25. A double-stranded ribonucleic acid molecule comprising a sense strand sequence selected from the group consisting of SEQ ID NOS: 1, 117, 103, 31, 81, 99, 23, 13, 29 and 7; and an antisense strand sequence selected from the group consisting of SEQ ID NOS: 2, 118, 104, 32, 82, 100, 24, 14, 30 and 8.

26. A double-stranded ribonucleic acid molecule of claim 25 comprising a sense/antisense sequence pair selected from the group consisting of SEQ ID NOS: 1/2 and 117/118.

27. A double-stranded ribonucleic acid molecule of claim 25 comprising a sense/antisense sequence pair selected from the group consisting of SEQ ID NOS: 103/104 and 31/32.

28. A double-stranded ribonucleic acid molecule of claim 25 comprising a sense/antisense sequence pair selected from the group consisting of SEQ ID NOS: 81/82 and 99/100.

29. A double-stranded ribonucleic acid molecule of claim 25 comprising a sense/antisense sequence pair selected from the group consisting of SEQ ID NOS: 23/24 and 13/14.

30. A double-stranded ribonucleic acid molecule of claim 25 comprising a sense/antisense sequence pair selected from the group consisting of SEQ ID NOS: 29/30 and 7/8.

31. A double-stranded ribonucleic acid molecule comprising a sense strand sequence selected from the group consisting of SEQ ID NOS: 151, 249, 261, 231, 275, 253, 211, 265, 181, 185, 209, 299, 295, 279 and 219; and an antisense strand sequence selected from the group consisting of SEQ ID NOS: 152, 250, 262, 232, 276, 254, 212, 266, 182, 186, 210, 300, 296, 280 and 220.

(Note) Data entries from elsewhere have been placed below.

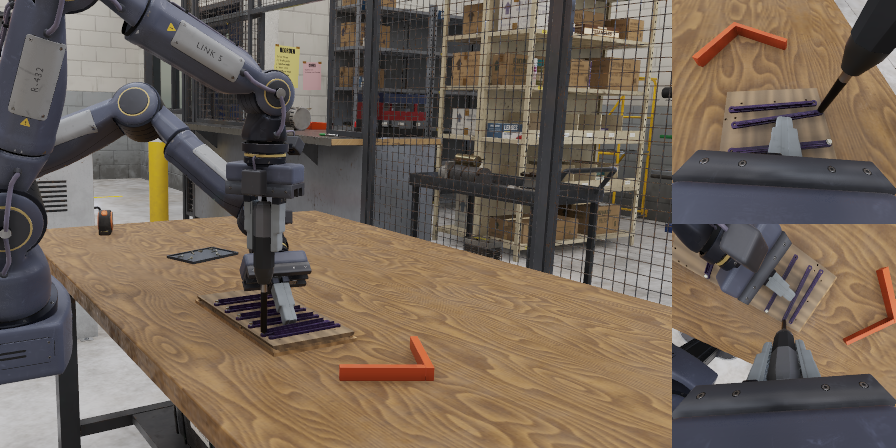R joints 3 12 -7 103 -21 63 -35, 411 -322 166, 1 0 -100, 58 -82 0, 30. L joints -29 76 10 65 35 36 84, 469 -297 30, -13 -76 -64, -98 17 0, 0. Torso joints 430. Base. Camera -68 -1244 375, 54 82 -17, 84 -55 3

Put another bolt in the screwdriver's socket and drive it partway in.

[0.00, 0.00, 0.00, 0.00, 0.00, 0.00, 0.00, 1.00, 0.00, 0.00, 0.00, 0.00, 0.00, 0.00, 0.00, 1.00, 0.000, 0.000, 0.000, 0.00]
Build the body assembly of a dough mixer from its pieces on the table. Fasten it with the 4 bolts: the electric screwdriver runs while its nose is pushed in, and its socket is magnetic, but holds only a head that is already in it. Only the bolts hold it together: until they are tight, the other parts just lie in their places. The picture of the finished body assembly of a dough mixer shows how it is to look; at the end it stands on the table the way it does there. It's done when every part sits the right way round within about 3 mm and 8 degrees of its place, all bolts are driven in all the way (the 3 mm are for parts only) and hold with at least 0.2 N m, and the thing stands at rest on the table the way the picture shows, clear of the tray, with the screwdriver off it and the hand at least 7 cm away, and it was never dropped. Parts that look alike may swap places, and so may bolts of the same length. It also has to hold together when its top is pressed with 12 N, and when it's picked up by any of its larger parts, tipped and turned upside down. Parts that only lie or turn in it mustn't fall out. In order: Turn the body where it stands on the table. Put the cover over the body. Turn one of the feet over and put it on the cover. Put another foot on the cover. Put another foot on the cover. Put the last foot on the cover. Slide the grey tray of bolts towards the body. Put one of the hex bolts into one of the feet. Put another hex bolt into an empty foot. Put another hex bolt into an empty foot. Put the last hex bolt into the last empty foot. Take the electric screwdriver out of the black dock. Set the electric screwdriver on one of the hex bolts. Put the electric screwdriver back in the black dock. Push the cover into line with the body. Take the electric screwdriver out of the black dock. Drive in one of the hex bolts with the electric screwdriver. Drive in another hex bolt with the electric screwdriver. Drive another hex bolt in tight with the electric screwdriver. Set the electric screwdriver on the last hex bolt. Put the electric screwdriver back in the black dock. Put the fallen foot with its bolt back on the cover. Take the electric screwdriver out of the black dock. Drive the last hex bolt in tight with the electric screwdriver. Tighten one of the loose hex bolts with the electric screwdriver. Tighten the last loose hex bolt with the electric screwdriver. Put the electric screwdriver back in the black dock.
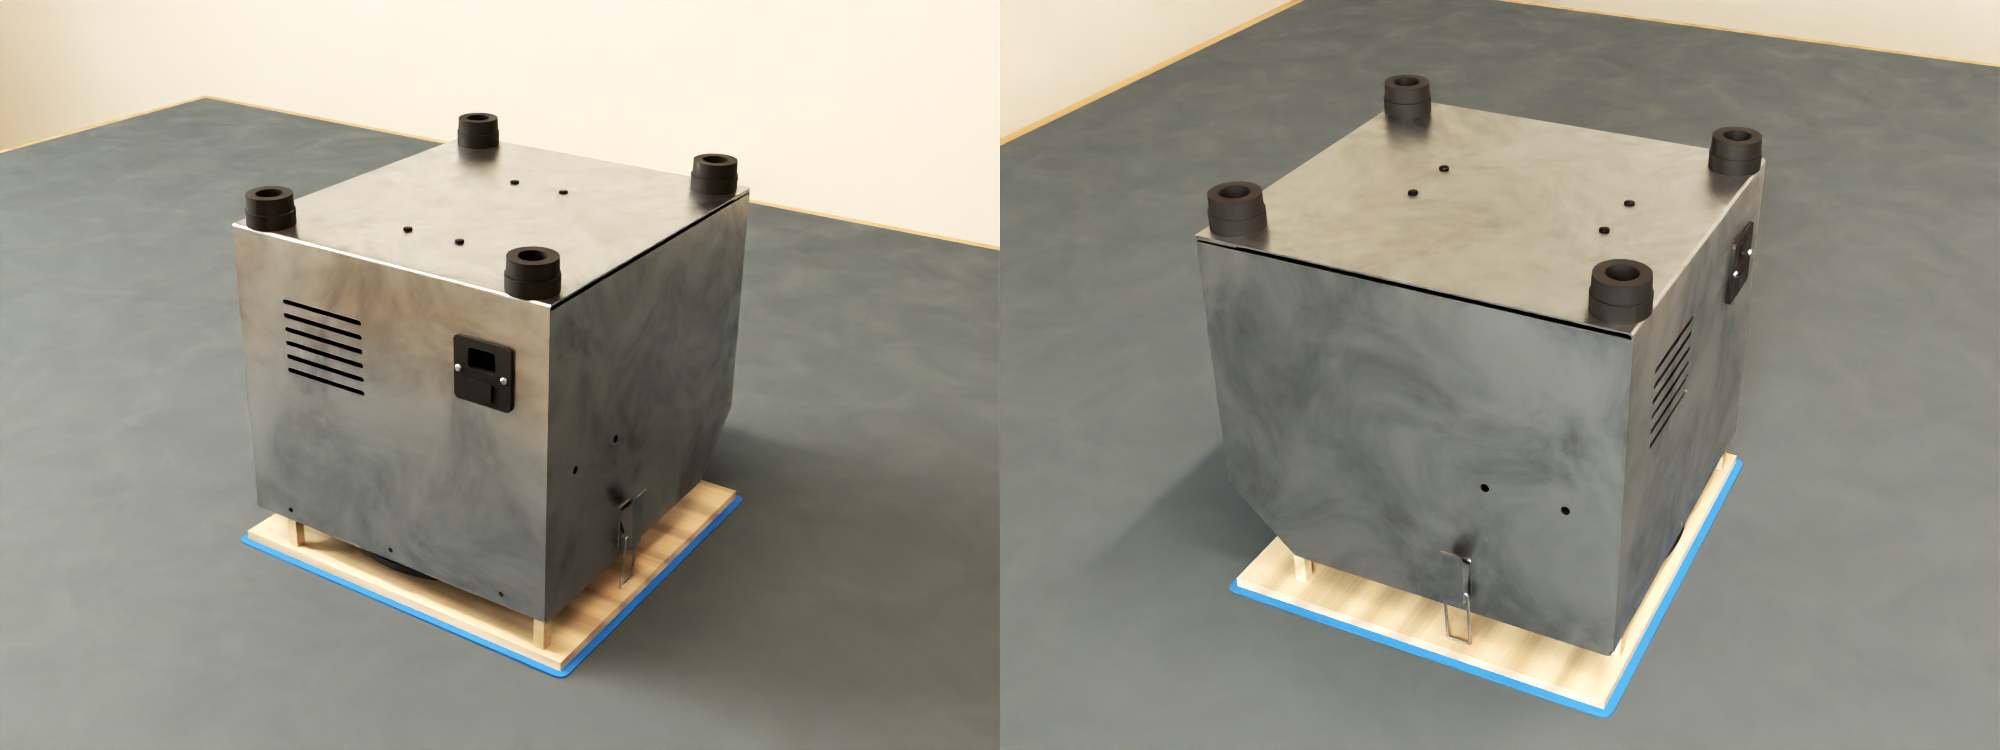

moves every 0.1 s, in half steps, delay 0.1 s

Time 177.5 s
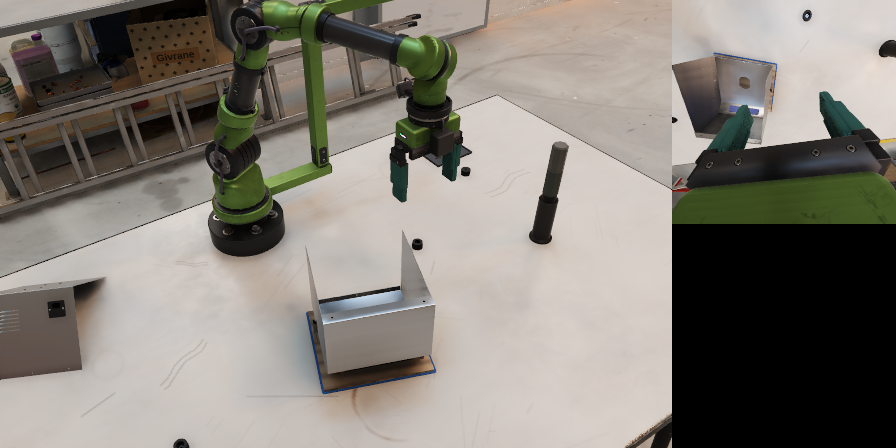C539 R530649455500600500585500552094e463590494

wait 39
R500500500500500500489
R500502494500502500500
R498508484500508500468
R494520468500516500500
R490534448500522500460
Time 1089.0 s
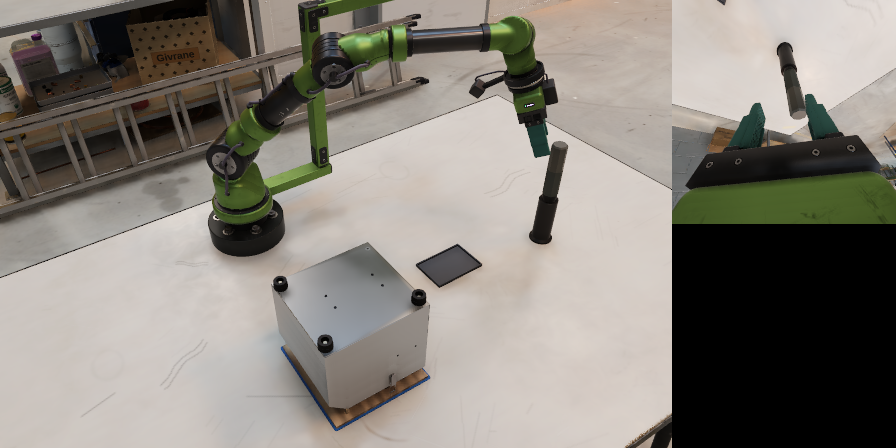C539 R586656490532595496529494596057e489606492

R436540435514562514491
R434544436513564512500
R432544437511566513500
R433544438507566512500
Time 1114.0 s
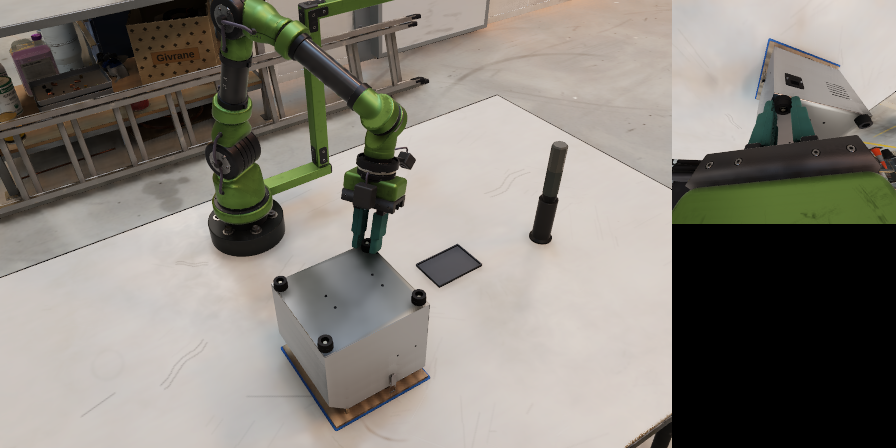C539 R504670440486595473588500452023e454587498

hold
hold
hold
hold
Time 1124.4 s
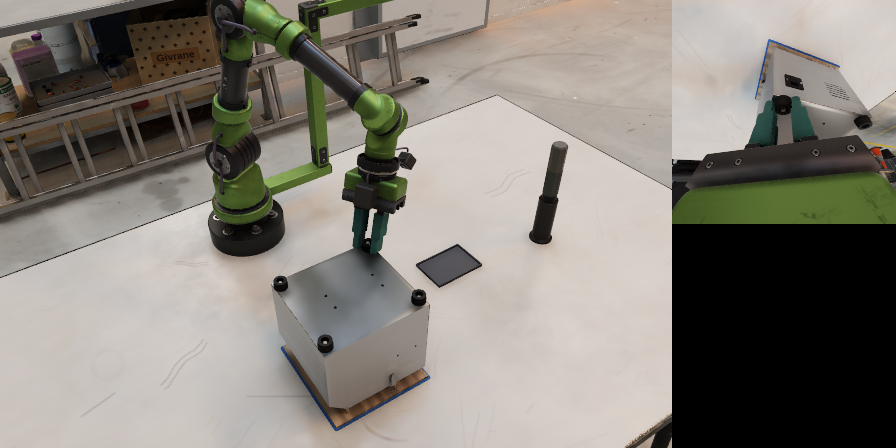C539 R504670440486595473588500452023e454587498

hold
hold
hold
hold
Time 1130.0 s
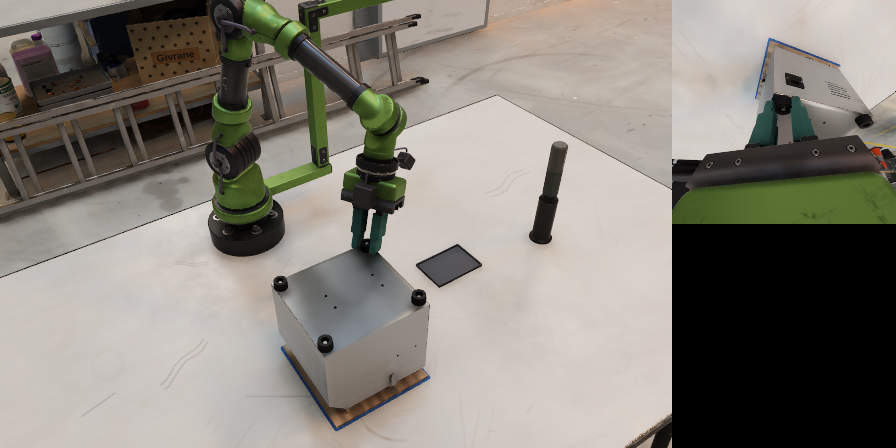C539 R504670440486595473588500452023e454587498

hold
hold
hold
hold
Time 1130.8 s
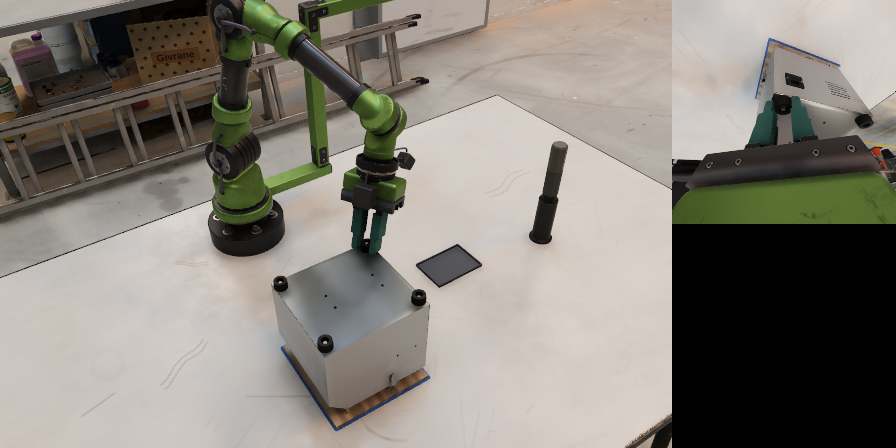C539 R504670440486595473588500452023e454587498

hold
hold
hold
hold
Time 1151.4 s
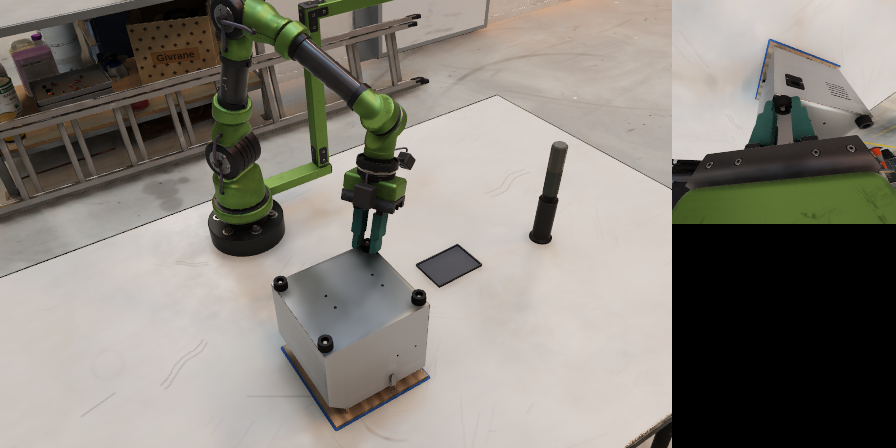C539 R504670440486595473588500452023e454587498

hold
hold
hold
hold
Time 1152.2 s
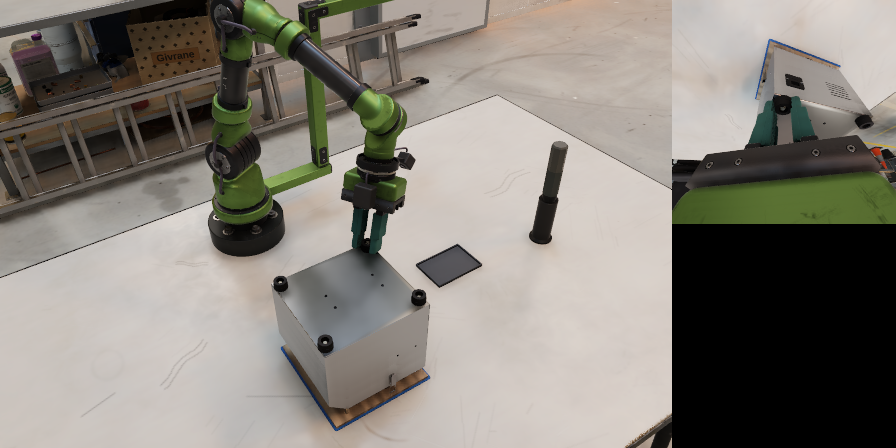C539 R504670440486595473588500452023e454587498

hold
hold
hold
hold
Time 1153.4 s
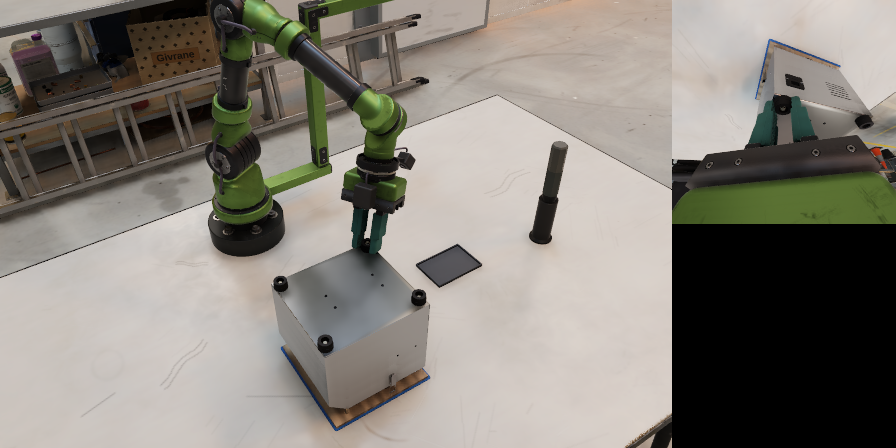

32. A double-stranded ribonucleic acid molecule of claim 31 comprising a sense/antisense sequence pair selected from the group consisting of SEQ ID NOS: 151/152 and 249/250.

33. A double-stranded ribonucleic acid molecule of claim 31 comprising a sense/antisense sequence pair selected from the group consisting of SEQ ID NOS: 261/262, 231/232, and 275/276.

34. A double-stranded ribonucleic acid molecule of claim 31 comprising a sense/antisense sequence pair selected from the group consisting of SEQ ID NOS: 253/254, 211/212, and 265/266.

35. A double-stranded ribonucleic acid molecule of claim 31 comprising a sense/antisense sequence pair selected from the group consisting of SEQ ID NOS: 181/182, 185/186, and 209/210.

36. A double-stranded ribonucleic acid molecule of claim 31 comprising a sense/antisense sequence pair selected from the group consisting of SEQ ID NOS: 299/300, 295/296, 279/280 and 219/220.

37. A cell, tissue or non-human organism comprising the double-stranded ribonucleic acid molecule as defined in claim 25.

38. A cell, tissue or non-human organism comprising the double-stranded ribonucleic acid molecule as defined in claim 31.

39. A pharmaceutical composition comprising the double-stranded ribonucleic acid molecule as defined in claim 25 and a pharmaceutically acceptable carrier, stabilizer or diluent.

40. A pharmaceutical composition comprising the double-stranded ribonucleic acid molecule as defined in claim 31 and a pharmaceutically acceptable carrier, stabilizer or diluent.